Part of our program always involves feeding the youth. Food is a vital part of any outreach ministry because you can always safely assume that there are truly hungry people in your midst.   Feed the body and then feed the soul. 

So I kept an eye on my little friend as we lined the kids up for the Sunday night meal.  I was thinking she was sick and may throw up or something.  Instead, I watched as she gobbled up her food and was transformed before my eyes. I asked her if she felt better as she went skipping out for game time.
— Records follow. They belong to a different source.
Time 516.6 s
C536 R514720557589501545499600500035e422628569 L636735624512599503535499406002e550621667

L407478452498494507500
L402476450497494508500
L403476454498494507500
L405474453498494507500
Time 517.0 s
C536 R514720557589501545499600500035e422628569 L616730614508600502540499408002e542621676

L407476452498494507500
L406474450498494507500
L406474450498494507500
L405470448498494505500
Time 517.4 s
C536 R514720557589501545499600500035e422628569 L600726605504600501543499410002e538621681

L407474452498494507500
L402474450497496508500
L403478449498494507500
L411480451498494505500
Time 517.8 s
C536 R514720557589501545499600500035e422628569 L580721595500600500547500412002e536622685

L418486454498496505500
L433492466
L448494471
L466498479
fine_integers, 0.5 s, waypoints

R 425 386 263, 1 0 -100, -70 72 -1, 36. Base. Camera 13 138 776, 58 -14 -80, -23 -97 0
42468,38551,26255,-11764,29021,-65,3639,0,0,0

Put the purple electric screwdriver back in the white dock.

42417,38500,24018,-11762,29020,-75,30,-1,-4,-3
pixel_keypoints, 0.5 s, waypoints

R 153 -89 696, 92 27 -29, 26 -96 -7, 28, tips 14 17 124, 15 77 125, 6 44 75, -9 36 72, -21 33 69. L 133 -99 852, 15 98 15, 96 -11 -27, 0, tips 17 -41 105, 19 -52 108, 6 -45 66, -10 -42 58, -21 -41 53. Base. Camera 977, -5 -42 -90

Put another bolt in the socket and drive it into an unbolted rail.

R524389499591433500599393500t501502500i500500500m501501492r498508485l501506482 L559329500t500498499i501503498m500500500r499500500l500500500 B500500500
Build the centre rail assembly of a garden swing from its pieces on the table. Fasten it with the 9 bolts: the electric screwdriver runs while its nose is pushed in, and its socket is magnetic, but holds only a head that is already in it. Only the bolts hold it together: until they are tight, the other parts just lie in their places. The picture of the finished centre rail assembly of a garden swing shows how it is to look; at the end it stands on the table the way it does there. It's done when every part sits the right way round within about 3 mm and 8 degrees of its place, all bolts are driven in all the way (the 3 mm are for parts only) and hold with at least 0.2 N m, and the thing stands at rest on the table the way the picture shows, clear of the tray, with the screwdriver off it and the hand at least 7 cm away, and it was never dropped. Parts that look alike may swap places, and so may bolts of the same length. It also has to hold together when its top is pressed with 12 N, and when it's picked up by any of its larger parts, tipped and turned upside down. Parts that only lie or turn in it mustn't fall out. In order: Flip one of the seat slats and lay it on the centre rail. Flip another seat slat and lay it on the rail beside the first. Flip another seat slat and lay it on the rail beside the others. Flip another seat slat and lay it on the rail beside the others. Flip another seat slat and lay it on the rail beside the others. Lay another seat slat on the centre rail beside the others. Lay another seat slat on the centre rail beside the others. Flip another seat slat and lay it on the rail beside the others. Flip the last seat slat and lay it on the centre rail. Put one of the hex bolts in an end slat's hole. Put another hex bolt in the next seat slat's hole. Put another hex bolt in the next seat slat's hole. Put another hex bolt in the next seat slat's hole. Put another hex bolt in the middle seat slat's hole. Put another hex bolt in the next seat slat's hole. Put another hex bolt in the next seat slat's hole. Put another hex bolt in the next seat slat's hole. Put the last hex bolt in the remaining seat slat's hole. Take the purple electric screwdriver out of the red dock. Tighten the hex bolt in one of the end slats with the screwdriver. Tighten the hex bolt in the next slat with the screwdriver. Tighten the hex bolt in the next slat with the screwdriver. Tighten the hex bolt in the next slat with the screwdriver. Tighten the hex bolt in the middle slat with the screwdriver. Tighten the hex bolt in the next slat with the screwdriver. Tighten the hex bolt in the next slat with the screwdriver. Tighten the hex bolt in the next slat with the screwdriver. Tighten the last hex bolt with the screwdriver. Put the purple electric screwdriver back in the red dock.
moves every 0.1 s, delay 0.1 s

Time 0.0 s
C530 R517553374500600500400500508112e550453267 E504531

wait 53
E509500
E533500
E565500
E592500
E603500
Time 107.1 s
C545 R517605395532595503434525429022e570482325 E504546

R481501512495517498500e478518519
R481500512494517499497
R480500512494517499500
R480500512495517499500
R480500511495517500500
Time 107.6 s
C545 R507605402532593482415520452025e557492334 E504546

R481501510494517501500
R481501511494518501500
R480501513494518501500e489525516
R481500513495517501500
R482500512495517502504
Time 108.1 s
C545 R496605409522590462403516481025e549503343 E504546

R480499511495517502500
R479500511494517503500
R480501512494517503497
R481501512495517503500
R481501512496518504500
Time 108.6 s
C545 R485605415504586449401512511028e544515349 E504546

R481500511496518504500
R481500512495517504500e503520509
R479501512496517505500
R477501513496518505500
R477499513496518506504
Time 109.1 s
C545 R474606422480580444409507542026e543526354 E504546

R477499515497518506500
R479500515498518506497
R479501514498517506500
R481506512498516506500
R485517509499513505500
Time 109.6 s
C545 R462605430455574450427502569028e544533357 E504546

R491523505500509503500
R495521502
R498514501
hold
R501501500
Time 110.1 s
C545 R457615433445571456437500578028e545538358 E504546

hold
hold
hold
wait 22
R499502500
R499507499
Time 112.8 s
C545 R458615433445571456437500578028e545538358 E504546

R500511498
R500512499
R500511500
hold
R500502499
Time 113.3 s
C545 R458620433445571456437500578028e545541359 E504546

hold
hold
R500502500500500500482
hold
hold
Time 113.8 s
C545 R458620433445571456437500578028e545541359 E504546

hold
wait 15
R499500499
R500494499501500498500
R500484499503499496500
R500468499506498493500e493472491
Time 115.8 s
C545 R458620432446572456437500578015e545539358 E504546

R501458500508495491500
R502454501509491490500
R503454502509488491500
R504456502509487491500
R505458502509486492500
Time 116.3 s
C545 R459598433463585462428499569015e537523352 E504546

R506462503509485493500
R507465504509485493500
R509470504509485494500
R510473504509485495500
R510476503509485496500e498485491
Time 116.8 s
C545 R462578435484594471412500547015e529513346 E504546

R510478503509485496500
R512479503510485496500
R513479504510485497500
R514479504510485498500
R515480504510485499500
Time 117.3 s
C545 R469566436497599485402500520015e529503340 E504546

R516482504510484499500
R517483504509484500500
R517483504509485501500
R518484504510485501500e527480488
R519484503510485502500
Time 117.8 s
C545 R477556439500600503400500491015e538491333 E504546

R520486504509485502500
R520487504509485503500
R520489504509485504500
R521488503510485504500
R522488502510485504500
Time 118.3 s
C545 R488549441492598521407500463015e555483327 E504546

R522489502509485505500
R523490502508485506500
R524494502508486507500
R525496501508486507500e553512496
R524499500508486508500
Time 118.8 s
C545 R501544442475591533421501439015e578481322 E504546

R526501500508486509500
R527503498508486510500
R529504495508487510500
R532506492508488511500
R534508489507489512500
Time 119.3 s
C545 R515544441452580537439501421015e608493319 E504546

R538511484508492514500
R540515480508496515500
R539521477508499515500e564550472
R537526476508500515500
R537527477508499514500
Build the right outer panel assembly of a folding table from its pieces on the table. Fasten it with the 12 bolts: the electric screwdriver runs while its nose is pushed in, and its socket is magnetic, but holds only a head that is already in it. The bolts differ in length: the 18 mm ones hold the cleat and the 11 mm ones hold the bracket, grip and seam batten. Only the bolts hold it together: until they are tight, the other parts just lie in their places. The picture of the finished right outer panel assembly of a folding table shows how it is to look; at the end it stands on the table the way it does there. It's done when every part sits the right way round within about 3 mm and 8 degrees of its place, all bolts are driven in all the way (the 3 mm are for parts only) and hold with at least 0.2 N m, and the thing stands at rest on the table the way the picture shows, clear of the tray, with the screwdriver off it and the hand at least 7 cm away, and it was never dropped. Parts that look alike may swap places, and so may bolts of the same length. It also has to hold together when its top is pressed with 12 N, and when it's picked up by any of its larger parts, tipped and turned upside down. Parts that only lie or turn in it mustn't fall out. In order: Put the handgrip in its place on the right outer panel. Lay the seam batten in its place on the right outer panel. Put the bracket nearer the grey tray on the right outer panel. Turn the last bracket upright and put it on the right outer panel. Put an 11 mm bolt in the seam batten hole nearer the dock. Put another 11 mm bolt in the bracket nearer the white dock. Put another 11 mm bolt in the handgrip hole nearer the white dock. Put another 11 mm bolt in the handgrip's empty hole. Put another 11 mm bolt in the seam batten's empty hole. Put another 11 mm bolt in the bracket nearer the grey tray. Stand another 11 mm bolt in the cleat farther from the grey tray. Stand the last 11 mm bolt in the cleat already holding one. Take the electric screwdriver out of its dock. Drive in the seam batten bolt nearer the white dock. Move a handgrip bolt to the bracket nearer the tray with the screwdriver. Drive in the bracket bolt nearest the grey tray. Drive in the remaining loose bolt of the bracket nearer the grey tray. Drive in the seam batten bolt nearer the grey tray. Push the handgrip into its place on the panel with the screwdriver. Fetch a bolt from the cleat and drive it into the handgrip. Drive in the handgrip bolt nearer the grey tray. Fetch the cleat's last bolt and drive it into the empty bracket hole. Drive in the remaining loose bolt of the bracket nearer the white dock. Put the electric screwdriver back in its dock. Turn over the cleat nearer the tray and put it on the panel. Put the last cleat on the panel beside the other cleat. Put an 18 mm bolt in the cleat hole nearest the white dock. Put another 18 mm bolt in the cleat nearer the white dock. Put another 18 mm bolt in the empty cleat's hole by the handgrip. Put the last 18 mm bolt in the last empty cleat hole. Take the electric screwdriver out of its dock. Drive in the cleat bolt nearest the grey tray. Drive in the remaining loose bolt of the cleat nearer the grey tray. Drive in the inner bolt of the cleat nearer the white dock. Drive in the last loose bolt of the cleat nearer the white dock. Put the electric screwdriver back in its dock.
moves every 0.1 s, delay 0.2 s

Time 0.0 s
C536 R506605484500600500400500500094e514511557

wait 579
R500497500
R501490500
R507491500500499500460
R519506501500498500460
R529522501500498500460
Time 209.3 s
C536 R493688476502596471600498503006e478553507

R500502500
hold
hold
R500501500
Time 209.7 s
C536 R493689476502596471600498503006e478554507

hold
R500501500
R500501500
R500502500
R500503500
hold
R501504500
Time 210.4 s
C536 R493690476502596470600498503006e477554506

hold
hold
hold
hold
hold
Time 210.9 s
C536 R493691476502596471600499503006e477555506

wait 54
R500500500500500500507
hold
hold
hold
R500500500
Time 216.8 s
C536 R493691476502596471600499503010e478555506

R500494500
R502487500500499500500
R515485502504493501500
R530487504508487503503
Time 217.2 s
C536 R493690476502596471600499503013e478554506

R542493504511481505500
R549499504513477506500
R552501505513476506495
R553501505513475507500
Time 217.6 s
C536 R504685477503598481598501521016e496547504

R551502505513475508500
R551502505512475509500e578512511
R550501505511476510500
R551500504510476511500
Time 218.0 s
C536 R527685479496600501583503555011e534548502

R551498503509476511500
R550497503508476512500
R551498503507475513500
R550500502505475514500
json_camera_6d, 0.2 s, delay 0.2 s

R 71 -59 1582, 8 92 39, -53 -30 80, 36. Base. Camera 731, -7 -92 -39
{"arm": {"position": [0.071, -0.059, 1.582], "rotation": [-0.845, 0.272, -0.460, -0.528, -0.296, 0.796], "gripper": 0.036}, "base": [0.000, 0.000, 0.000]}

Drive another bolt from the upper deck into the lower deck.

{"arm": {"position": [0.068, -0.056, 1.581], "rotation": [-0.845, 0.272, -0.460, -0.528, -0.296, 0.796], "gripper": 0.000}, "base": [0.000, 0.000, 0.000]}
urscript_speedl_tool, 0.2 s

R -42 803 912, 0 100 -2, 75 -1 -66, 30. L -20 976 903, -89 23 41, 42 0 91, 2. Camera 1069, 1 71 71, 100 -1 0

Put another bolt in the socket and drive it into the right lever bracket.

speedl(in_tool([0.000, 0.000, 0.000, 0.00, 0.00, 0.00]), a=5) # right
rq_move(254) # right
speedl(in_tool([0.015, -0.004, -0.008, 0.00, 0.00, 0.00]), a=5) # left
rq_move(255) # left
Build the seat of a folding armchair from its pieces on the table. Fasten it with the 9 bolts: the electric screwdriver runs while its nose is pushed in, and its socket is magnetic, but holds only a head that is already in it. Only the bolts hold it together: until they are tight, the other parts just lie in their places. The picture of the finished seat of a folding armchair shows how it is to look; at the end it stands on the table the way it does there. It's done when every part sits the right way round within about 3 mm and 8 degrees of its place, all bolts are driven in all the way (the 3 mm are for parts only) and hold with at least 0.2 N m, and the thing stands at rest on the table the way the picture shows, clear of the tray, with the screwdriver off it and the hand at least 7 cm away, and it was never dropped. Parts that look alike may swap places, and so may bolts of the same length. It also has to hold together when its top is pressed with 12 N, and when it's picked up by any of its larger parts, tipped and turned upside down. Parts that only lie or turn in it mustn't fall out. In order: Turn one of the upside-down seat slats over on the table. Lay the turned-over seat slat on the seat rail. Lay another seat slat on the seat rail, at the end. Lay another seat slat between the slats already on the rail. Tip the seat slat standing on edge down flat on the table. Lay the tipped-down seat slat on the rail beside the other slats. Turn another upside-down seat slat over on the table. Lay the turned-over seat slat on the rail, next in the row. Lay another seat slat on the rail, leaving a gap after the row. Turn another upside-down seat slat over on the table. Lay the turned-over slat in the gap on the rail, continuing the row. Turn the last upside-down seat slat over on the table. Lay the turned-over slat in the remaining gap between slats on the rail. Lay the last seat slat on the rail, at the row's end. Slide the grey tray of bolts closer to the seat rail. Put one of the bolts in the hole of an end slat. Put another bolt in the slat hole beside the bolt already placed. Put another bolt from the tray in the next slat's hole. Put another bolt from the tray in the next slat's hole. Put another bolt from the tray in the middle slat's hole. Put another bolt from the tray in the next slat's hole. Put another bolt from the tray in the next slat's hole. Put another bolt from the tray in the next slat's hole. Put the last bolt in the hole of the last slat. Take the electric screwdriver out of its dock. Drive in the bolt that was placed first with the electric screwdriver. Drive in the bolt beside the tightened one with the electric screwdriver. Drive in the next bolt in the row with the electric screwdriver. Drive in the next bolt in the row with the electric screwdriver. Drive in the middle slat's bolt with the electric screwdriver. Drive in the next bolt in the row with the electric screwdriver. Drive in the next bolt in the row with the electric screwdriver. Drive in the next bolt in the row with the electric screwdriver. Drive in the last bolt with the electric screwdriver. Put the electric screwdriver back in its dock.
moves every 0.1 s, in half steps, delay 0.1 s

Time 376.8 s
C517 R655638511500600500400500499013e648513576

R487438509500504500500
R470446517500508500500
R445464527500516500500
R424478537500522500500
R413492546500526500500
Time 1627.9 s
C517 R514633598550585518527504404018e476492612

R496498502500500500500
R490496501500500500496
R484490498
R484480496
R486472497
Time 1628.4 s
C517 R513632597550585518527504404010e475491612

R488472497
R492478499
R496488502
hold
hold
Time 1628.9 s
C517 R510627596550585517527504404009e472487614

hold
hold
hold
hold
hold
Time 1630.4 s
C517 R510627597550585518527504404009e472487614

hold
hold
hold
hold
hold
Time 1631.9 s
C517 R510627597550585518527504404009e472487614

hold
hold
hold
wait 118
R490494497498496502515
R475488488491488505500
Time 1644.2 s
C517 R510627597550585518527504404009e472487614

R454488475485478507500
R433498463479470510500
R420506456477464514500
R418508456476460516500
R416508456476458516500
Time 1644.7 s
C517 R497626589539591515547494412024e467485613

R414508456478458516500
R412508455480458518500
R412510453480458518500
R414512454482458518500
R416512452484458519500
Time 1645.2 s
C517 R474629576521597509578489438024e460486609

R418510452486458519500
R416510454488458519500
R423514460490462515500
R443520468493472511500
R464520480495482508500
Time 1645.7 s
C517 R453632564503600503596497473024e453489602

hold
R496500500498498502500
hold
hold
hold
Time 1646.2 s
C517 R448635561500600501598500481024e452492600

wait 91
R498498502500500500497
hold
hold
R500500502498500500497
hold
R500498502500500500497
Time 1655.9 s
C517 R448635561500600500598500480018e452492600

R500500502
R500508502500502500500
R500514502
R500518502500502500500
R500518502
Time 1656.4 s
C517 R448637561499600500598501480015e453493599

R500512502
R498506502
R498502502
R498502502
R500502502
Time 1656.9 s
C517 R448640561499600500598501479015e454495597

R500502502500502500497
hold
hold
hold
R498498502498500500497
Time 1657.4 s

This little gal who a short time before could barely hold her head up, or say much at all, flashed me a big smile and said, "YES! I ate and I feel much better!"
It hit me like a brick.  She hadn't been sick at all.  She was HUNGRY.  I asked her if she had eaten that day and she said no.

That was two weeks ago.  Tonight, I knew little Sylvia was supposed to have Bunny.  When I gave it to her, I stooped down and looked her in the eye and I told her to promise me that whenever she held the Bunny and played with it that she would remember that Jesus loved her very much.  That He cared so much about her and her life.  I told her that I loved her too and I placed a kiss on her forehead. 

Our year at this church is quickly coming to a close.  I don't know how often, or if ever I will see Sylvia again.  And a little stuffed Bunny can't do much..,no, it can't do anything...to change the hard reality of the life she lives on a daily basis.  That all of these kids live. 

This isn't a story about me.

This isn't a story about a stuffed bunny 

This isn't even a story about a little girl. 

To my way of thinking, this is a story about a God who cares enough about hungry little girls to use stuffed animals and flawed people like me to reach out to them. 
There's so much hurt and pain and trouble in this world.  The more your eyes are opened to the needs around you, the more overwhelming it can seem.  It can feel useless to even try sometimes. Yet
God has chosen to use us as vessels of His love and redemption to the world around us. The real question is are we listening closely enough for His voice to show us avenues of ministry.   He does this through big miraculous undertakings sometimes.  And sometimes He just does it through small things.  Like stuffed bunnies.

2 comments:

Randy said...

Very touching, revealing the heart of the Gospel. Thanks for sharing that story.

Kimberly said...

beautifully (and humbly) conveyed, friend. Challenged to be open to the nudgings of the Holy Spirit....i'm thinking these are the sort of acts of love that matter most.